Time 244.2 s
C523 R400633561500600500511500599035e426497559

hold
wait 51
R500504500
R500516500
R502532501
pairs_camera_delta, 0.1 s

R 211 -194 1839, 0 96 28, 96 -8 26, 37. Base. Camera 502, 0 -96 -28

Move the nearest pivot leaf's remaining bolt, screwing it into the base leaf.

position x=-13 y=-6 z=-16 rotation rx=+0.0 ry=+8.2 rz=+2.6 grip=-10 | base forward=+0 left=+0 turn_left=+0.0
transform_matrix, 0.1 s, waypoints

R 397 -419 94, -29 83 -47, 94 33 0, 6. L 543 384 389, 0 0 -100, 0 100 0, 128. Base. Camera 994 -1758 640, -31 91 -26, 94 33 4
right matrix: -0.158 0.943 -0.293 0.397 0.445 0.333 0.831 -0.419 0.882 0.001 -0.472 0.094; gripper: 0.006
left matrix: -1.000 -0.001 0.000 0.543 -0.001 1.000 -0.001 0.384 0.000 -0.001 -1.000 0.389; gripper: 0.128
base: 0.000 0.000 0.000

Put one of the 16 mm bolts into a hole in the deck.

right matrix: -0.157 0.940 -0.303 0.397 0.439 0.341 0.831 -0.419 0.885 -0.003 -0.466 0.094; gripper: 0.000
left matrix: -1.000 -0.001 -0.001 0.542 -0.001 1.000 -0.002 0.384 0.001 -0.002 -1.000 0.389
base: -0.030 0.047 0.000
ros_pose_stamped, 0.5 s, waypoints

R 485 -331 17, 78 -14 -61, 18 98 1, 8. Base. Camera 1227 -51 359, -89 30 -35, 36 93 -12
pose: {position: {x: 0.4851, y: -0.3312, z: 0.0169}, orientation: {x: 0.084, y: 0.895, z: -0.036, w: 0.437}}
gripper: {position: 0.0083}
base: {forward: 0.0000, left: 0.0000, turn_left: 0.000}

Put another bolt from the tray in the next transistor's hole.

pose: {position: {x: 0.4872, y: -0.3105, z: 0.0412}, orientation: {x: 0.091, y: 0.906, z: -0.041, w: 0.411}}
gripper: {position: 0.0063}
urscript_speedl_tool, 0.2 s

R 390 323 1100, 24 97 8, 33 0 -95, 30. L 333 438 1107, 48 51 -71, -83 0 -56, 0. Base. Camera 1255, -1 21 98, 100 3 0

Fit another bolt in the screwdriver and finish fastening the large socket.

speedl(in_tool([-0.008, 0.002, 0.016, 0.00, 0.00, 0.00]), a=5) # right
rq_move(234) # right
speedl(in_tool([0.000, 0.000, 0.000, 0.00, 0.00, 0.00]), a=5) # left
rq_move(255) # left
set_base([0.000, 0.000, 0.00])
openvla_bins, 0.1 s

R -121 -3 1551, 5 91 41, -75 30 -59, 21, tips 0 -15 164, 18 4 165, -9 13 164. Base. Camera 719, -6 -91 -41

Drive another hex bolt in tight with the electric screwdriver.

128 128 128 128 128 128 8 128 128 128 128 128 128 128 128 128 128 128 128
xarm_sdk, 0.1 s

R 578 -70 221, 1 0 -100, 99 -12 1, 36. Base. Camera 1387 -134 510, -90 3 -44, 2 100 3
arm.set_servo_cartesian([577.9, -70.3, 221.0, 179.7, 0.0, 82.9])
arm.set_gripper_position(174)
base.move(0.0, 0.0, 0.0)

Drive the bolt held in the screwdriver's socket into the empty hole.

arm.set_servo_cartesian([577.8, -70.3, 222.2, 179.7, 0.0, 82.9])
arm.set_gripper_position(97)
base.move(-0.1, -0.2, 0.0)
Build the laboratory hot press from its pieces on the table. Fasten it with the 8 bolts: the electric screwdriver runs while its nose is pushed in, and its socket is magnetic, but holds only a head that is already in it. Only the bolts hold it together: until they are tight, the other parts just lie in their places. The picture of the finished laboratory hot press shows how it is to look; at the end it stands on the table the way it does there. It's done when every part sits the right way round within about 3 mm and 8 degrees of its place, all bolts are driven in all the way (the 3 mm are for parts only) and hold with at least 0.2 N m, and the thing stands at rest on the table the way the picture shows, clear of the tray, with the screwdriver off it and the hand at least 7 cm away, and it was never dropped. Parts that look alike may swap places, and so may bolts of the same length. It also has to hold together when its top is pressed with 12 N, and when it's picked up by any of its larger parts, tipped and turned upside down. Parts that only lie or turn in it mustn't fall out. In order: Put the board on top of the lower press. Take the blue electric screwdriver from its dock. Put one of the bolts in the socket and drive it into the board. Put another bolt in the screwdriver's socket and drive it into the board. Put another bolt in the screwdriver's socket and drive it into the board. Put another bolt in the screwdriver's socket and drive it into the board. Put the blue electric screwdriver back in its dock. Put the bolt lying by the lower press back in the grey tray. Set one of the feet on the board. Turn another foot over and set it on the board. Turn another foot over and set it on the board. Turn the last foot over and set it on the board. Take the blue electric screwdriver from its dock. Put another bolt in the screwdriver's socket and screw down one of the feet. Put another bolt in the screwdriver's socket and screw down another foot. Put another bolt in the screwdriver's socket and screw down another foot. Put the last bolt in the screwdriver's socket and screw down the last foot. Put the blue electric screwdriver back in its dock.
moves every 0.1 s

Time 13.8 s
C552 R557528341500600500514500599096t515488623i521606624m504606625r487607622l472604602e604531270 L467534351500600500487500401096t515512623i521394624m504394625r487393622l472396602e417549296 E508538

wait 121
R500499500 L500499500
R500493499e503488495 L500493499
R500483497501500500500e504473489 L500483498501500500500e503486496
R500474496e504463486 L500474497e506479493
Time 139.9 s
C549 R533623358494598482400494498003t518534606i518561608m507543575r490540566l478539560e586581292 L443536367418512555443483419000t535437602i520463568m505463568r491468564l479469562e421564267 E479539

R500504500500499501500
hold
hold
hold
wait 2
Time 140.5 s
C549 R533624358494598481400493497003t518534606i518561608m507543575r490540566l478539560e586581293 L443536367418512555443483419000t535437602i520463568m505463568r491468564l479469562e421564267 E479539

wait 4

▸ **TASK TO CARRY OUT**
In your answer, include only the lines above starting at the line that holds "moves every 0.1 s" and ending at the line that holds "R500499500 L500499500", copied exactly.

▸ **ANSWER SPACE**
moves every 0.1 s

Time 13.8 s
C552 R557528341500600500514500599096t515488623i521606624m504606625r487607622l472604602e604531270 L467534351500600500487500401096t515512623i521394624m504394625r487393622l472396602e417549296 E508538

wait 121
R500499500 L500499500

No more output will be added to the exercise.